For double orb contact:

$$p(r)=\frac{3P}{2\pi a^2}\sqrt{1-{(\frac{r}{a})}^2}$$

(1)

$$a={\left(\frac{3PR}{4E^{\ast }}\right)}^{1/3}$$

(2)

For double cylinder contact:

$$p(x)=\frac{2P}{\pi bL}\sqrt{1-{(\frac{x}{b})}^2}$$

(3)

$$b={\left(\frac{2PR}{\pi L{E}^{\ast }}\right)}^{1/2}$$

(4)

where R is the relative radius of the contact surface, $\frac{1}{R}=\frac{1}{R_1}+\frac{1}{R_2}$; $E^{\ast }$ is the contact modulus, $\frac{1}{E^{\ast }}=\frac{1-{\nu }^2}{E_1}+\frac{1-{\nu }^2}{E_2}$; P is the applied load; a is the contact radius of the two spheres; b is the contact width of the two cylinders; $p(r)$ is the stress at radius r; and $p(x)$ is the stress at x from the center.

However, there are apparent differences between Hertz contact theory and tire–road contact: (1) the tire structure is a combined structure with pneumatic pressure and large contact deformation; (2) the tread rubber of the tire has transverse and longitudinal patterns, the hardness of each part is not uniform, and the actual road surface is not a smooth contact plane. Therefore, it is difficult to obtain an accurate stress distribution using the classical Hertz theory.

Subsequently, Persson simplified the tire–road contact problem into the behavior of elastic contact between a smooth rubber plane and a rough surface with fractal features and proposed that different contact states of rubber and a hard road surface can be observed by using different amplification factors, and that the effective contact area is linked to the amplification factor [22], as shown in Figure 2.

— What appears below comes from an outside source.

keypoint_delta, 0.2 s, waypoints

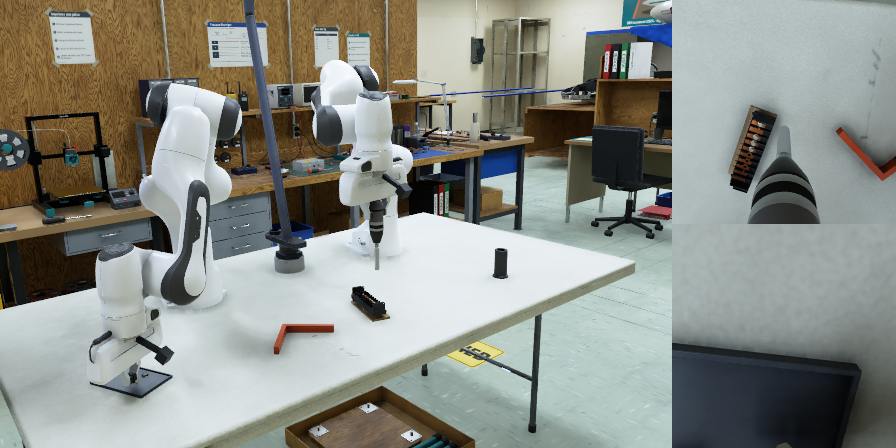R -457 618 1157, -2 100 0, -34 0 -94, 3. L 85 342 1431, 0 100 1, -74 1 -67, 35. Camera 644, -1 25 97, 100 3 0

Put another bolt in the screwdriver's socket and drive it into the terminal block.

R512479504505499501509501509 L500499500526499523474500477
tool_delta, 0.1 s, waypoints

Persson’s theory of contact calculation is as follows:

$$P(\zeta )=\frac{A(\zeta )}{A_0}=\frac{2}{\pi }{\int }_0^{\infty }dx\frac{\sin x}{x}\exp [-x^2{\int }_1^{\zeta }d{\zeta }^{\prime }g\left({\zeta }^{\prime }\right)]x$$

(5)

among which

$$g(\zeta )=\frac{1}{8}{q}_L{q}^{3}C(q){{\displaystyle \int d\varphi \left|\frac{E(qv\cos \varphi }{(1-v^2){\sigma }_0}\right|}}^2$$

(6)

In the above equation, $\zeta$ is a scaling factor; $A(\zeta )$ is the actual contact area of the pavement with the wavelength of $\lambda =\frac{L}{\zeta }$; L is the lateral size of the road surface; $\lambda$ is the length scale of the road surface; $P(\zeta )=\frac{A(\zeta )}{A_0}$ is the macroscopic area ratio coefficient; $A_0$ is the nominal contact area when the amplification factor is one; $q_L$ is the fundamental frequency; $q=q_L\zeta$;$C(q)$ is the power spectral density function of the pavement; E is the rubber composite modulus; v is the slip velocity; $\varphi$ is the directional angle; $\nu$ is the Poisson’s ratio of the rubber; and ${\sigma }_0$ is the average contact pressure.

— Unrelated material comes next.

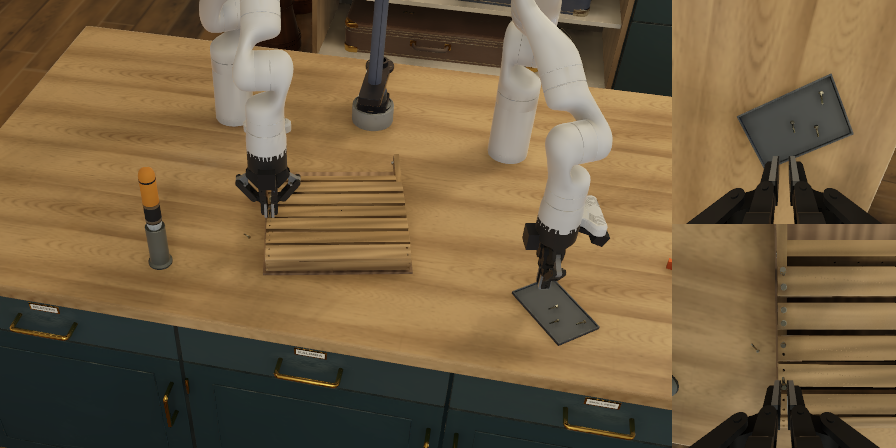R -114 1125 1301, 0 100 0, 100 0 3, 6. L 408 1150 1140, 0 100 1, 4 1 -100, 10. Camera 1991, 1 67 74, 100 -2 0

Persson deduced the contact theory that, when the amplification factor, the effective contact area between the tire and the road surface, is in the full contact state with no gaps, gaps between tires and road surfaces can be gradually observed when the amplification factor is greater than one, leading the actual contact area to be smaller than the nominal contact area. As the amplification factor increases, the actual contact area becomes smaller. Compared with Hertz’s contact theory, Persson’s contact theory can better describe the contact between the tire rubber and the actual road surface. However, for the contact stress of the tire, the average contact pressure is still used to characterize this.

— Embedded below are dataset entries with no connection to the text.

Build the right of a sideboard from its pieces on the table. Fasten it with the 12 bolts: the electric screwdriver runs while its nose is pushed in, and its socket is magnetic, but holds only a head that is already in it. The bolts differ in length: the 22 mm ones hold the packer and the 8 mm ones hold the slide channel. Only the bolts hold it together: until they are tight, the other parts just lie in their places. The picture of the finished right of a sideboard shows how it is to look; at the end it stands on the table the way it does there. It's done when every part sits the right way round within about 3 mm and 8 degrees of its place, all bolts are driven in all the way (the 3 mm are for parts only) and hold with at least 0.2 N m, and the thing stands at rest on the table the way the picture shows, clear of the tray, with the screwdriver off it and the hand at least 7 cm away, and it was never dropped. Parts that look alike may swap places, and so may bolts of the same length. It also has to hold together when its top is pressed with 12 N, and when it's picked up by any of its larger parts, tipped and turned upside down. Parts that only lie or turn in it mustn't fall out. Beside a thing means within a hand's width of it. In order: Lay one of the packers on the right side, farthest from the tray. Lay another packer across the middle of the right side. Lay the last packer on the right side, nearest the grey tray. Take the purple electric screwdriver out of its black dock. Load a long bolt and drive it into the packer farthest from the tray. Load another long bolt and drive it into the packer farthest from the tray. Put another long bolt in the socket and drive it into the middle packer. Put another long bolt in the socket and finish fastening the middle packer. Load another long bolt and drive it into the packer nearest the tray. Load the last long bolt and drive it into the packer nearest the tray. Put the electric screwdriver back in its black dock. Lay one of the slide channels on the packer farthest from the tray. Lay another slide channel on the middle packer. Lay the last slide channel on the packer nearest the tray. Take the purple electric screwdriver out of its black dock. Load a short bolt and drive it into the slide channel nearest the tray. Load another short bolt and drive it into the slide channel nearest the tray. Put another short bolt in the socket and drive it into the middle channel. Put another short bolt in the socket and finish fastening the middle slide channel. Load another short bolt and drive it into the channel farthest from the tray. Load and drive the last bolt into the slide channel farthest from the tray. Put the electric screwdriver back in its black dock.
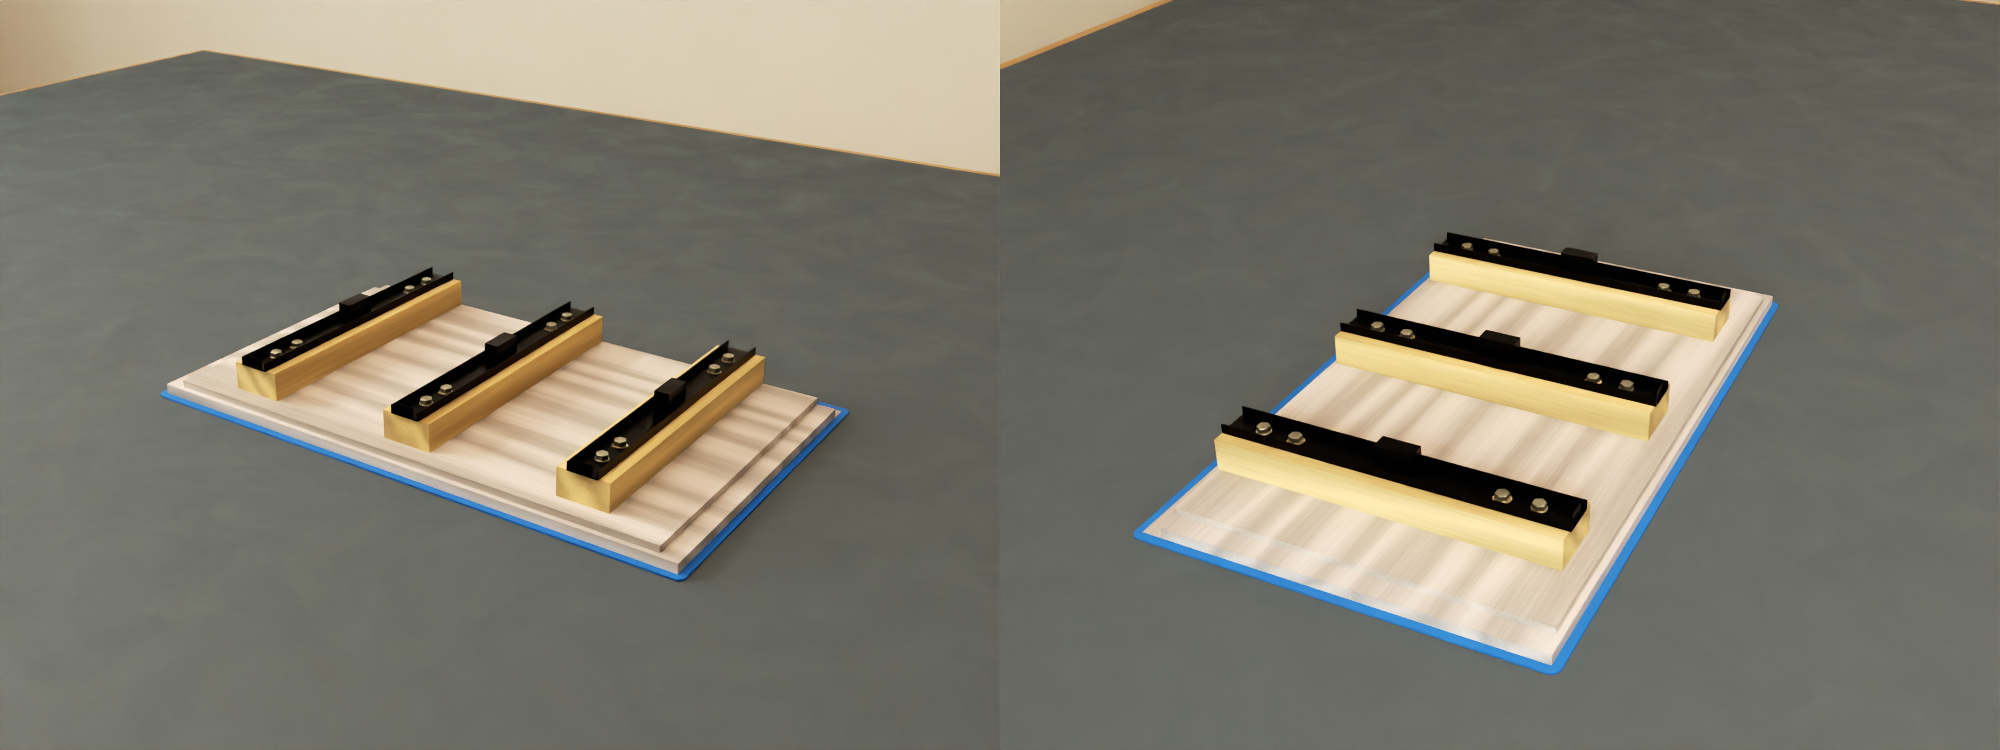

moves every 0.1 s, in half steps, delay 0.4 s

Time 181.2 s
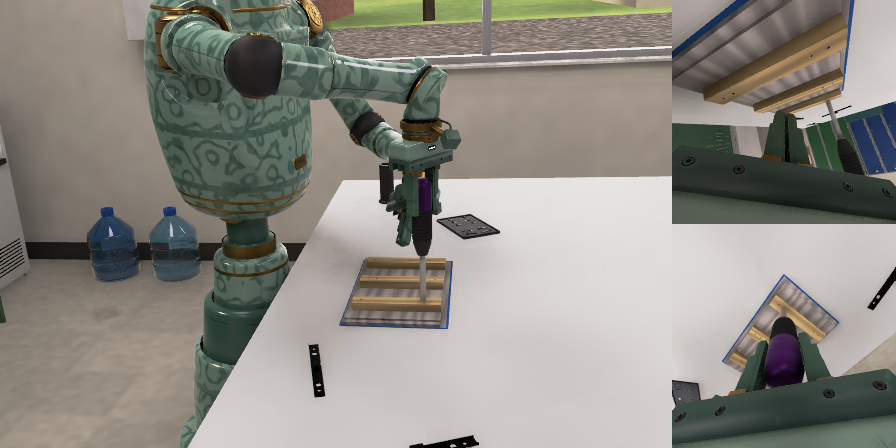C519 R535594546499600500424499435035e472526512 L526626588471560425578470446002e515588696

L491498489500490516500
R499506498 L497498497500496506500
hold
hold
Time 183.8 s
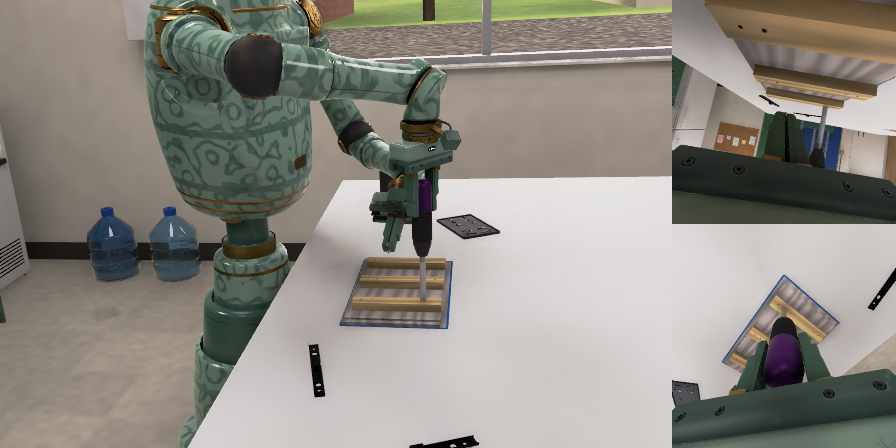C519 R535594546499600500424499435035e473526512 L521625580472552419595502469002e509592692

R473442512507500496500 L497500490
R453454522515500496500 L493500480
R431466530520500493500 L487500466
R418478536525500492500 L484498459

3. Prescale Pressure-Sensitive Film Testing Techniques

3.1. System Description

Prescale film, manufactured by the FUJI company in Japan, is available in two types: double-slice and single-slice. The double-slice type has one slice uniformly coated with micro capsule materials on top, while the other slice is coated with color-developing materials that chemically react with the reagent released from the ruptured capsules. The color-developing reaction of the film is illustrated in Figure 3. The size and strength of the micro capsule materials are directly related to the magnitude of the contact pressure. Larger micro capsule materials have higher compressive strength compared with smaller ones. Additionally, for micro capsule materials of the same size, the thickness of the cell wall also plays a role. Thinner cell walls are more susceptible to damage under low-pressure conditions, while micro capsule materials with thicker cell walls can withstand larger external loads. The pressure-sensitive film utilizes micro capsule materials that come in dozens of different sizes and cell wall strengths, ranging from a few micrometers to tens of micrometers. By combining different sizes and thicknesses of micro capsule materials, precise measurements of pressure distributions can be achieved. The color density after the reaction is determined by the dosage of the micro capsule material’s color-forming material and the amount of color-developing material involved in the reaction. The pressure-sensitive films have a uniform single-layer thickness of 90 μm and a minimum measurement area of 0.125 mm× 0.125 mm.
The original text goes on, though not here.